What Is Wegener's Granulomatosis?
Wegener's granulomatosis is a rare disease with necrotizing vasculitis and granulomatous inflammation as the main pathology. The cause is unknown, but it is believed that when the upper respiratory tract infection occurs, bacteria or viruses act to form antigens and cause allergic reactions to cause the disease. After 1970s, combined treatment with corticosteroids and immunosuppressive agents has achieved significant results.
Wegener's granulomatosis
- Wegener's granulomatosis is a rare necrotizing
- A rare disease with necrotizing vasculitis and granulomatous inflammation as the main pathology. It was named because German pathologist F. Wegner first reported it in 1936. The disease affects the upper and lower respiratory tract, kidneys and other organs. Occurs in adults. The condition is serious and can cause death if not treated. The basic pathological changes are necrotizing vasculitis (fibrinoid degeneration, necrosis, and multiple inflammatory cell infiltration in the vessel wall) and necrotizing granulomatosis (necrosis in the central area of the lesion with cell infiltration around it). The cause is unknown, but it is believed that when the upper respiratory tract infection occurs, bacteria or viruses act to form antigens and cause allergic reactions to cause the disease. In animal models, electron microscopy revealed that the basic lesions of the disease are necrotizing vasculitis and necrotizing granulomas caused by an immune complex.

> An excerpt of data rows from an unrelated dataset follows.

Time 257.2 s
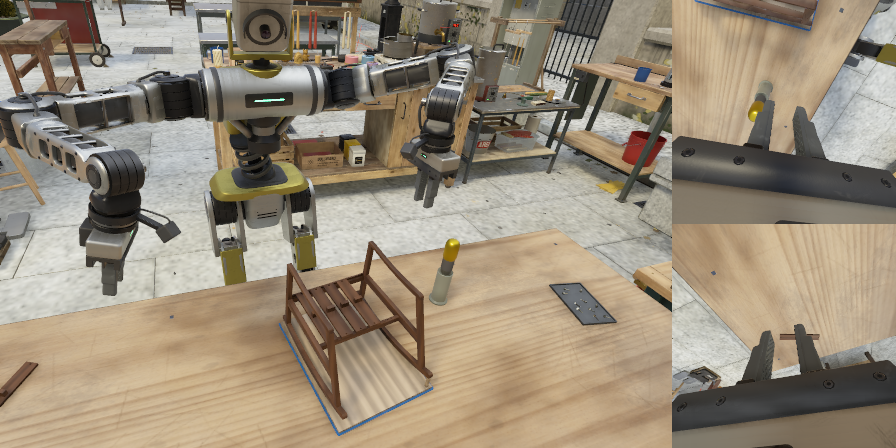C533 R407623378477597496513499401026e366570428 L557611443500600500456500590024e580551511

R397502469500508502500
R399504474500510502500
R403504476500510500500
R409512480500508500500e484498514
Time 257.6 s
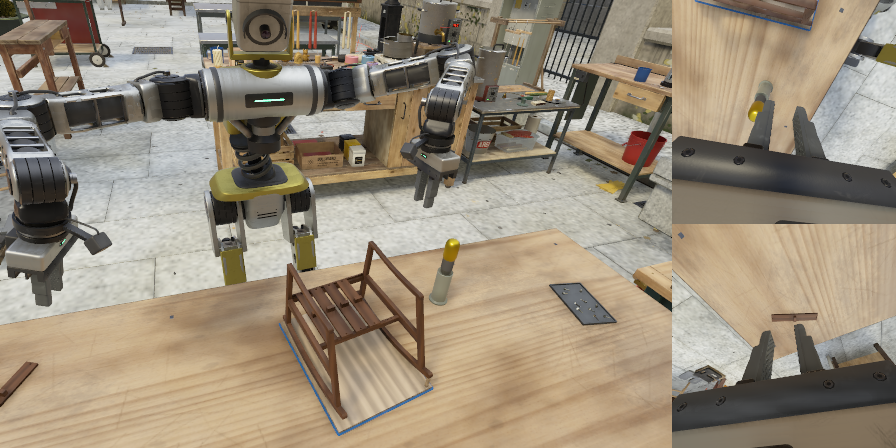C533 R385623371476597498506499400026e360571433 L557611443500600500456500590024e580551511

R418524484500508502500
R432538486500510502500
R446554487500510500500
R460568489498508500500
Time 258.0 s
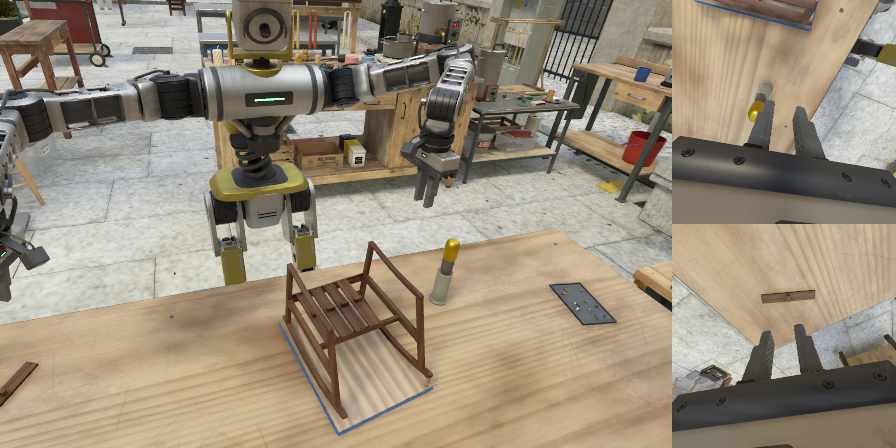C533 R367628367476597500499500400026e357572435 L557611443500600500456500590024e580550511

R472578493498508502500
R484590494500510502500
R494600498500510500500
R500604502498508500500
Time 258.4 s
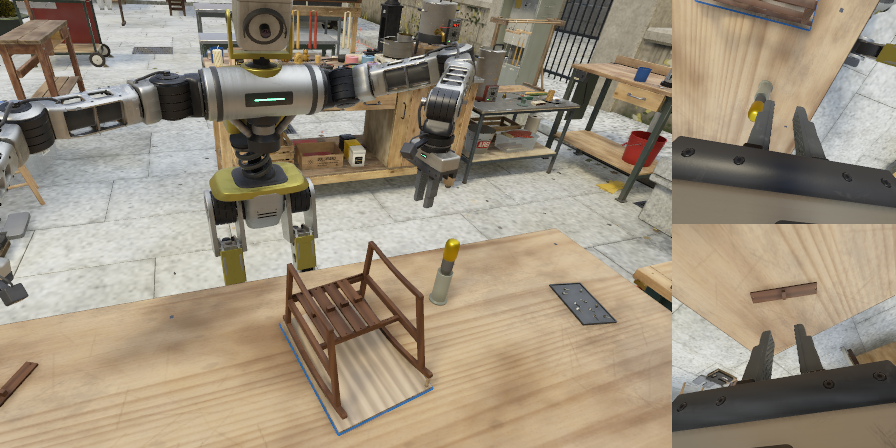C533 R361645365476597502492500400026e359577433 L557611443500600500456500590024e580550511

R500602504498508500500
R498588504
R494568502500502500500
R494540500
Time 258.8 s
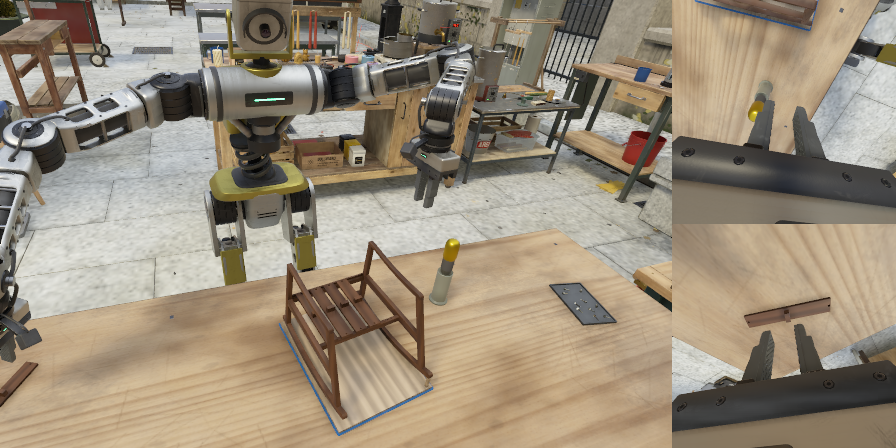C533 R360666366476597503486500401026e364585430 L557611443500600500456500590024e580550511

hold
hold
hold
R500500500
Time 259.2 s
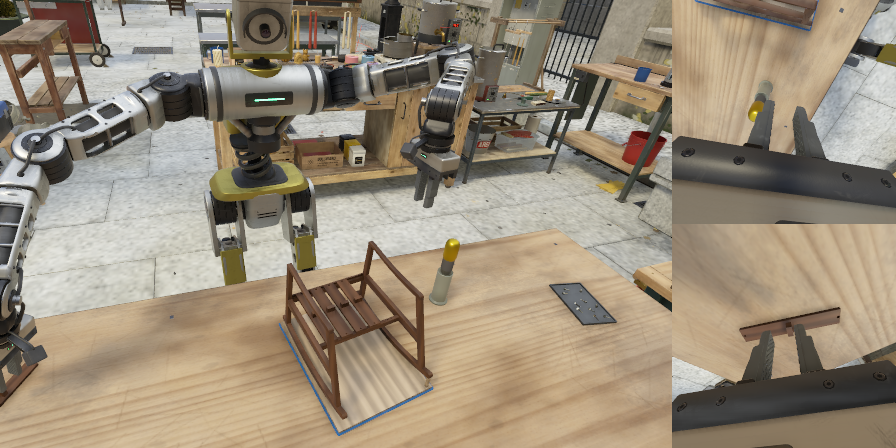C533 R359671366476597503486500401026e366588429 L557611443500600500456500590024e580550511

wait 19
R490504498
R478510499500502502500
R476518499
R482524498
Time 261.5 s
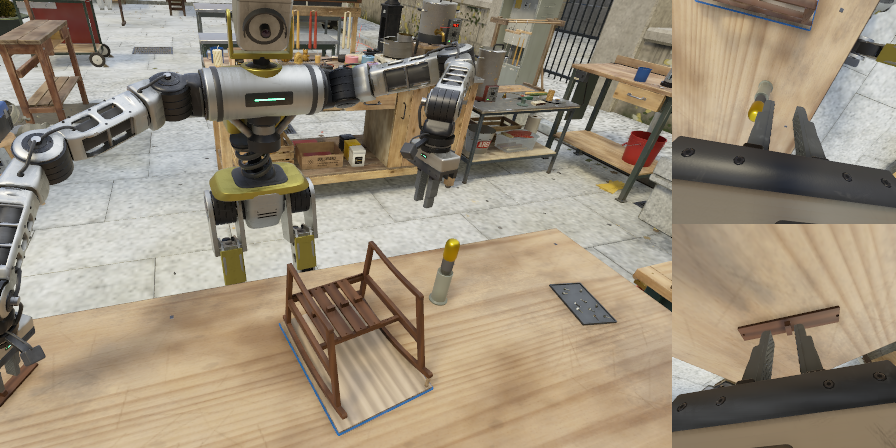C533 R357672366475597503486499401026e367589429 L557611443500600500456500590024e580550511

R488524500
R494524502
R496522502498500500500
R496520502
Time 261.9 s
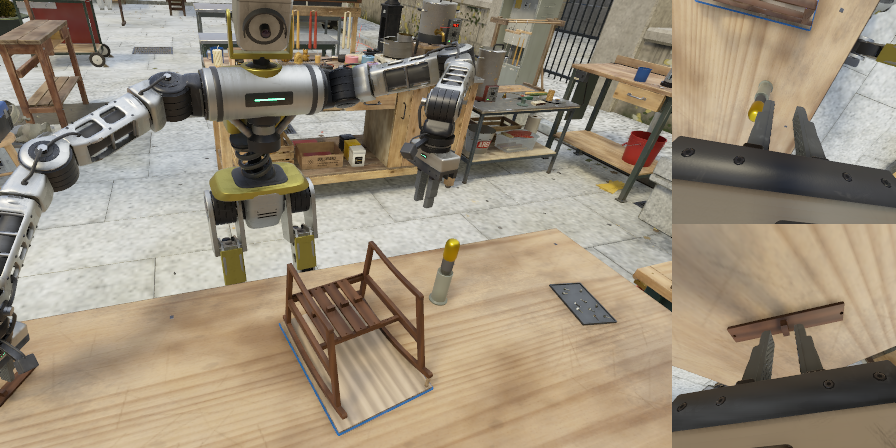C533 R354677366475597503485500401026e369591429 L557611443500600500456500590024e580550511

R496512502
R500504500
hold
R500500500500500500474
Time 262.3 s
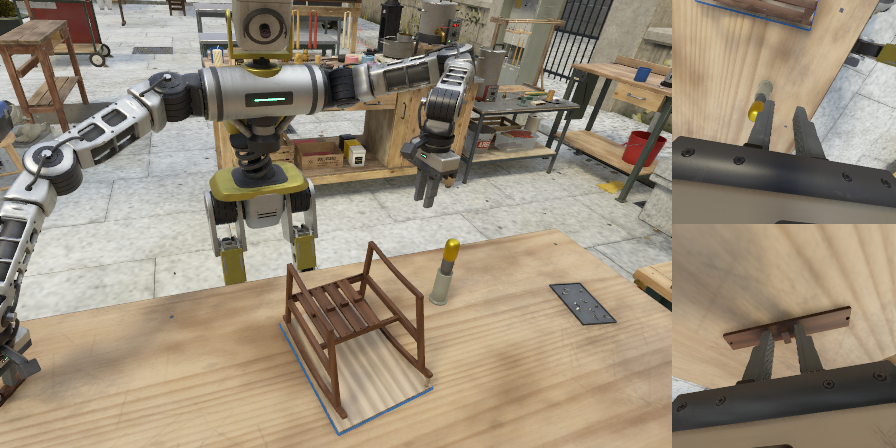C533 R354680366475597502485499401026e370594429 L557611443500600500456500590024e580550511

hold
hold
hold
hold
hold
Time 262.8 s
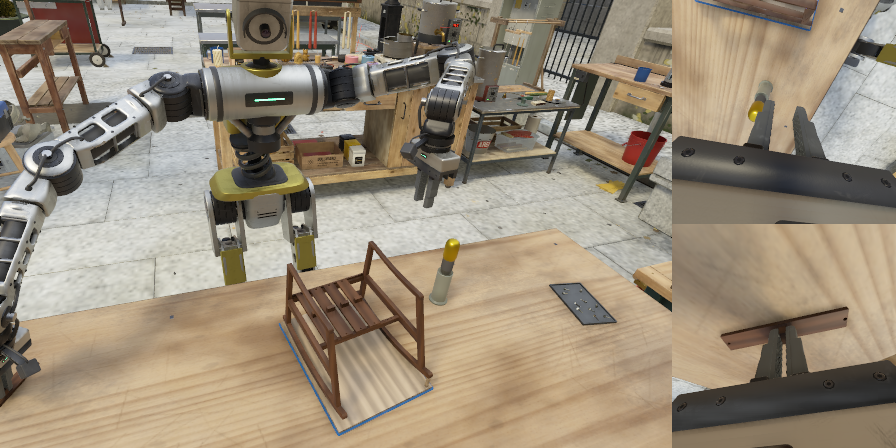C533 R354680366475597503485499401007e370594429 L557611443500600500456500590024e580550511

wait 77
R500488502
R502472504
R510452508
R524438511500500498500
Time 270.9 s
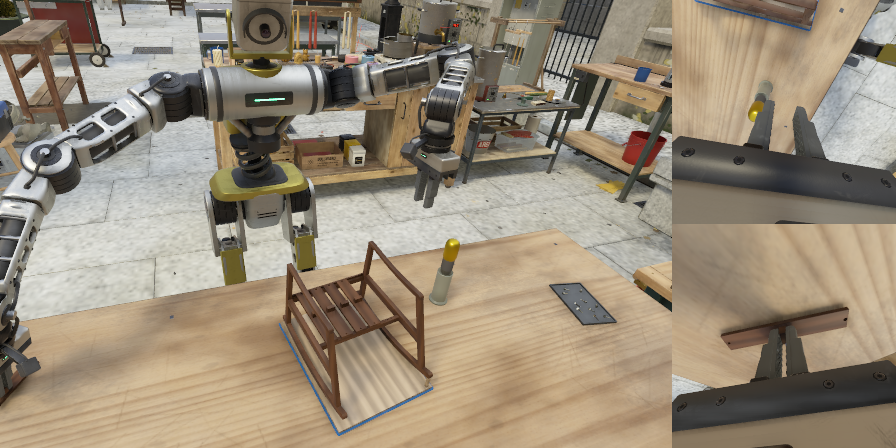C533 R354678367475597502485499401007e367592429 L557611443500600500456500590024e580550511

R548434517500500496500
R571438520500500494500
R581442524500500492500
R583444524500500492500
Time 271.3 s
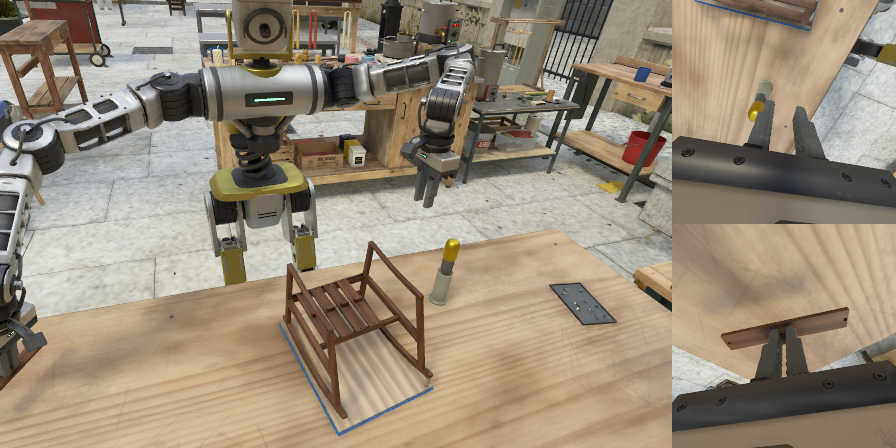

- The clinical symptoms are complicated. At the beginning, the upper respiratory tract symptoms are the main symptoms. Erosion, ulcers, and necrosis appear in the nose and pharynx, pus and blood or necrotic tissue flow out, granulomas appear in the maxillary sinus, which can damage the bone in the sinus wall. At the same time, purple scars and erythema can appear on the skin. , Blood blister, nodule, and ulcer necrosis. Oral mucosa also often has ulcers and necrosis. Ocular symptoms are also common, mainly manifested as exophthalmos and eyelid edema, conjunctivitis, keratitis caused by exophthalmos; granulomatous compression of the optic nipple can cause optic nipple edema and atrophy, leading to vision loss or loss. Following the symptoms of the upper respiratory tract, symptoms may also appear in the lungs, mainly cough, shortness of breath, and chest pain. X-rays show single or multiple nodular infiltrations, often bilateral, and cavity formation is not uncommon, often misdiagnosed as tuberculosis.
- Nephritis often appears later in the course of the disease and is seen in more than 80% of patients. The severity is different. The milder is focal glomerulonephritis. There is a small amount of red blood cells and protein in the urine. If proliferative glomerulonephritis and interstitial glomerulonephritis occur, the symptoms are severe and the disease develops rapidly.
- The main basis for the diagnosis of this disease is: upper respiratory symptoms. Nasal and sinus mucosal necrosis, X-rays show bone destruction in the sinuses. Pulmonary symptoms. X-rays showed flaky infiltrated nodules and voids. a variety of skin damage. Biopsy showed necrotizing vasculitis and necrotizing granulomatous changes. symptoms of renal inflammation.
- The average survival time of this disease is only about six months before the application of corticosteroids and immunosuppressants. Since the treatment with corticosteroids has improved, the treatment is mainly cytotoxic drugs, such as cyclophosphamide, supplemented with corticosteroids, the efficacy is greatly improved. Experience has shown that the prognosis of this disease depends on whether the above treatment is obtained early, so early diagnosis and early treatment are the key to managing this disease.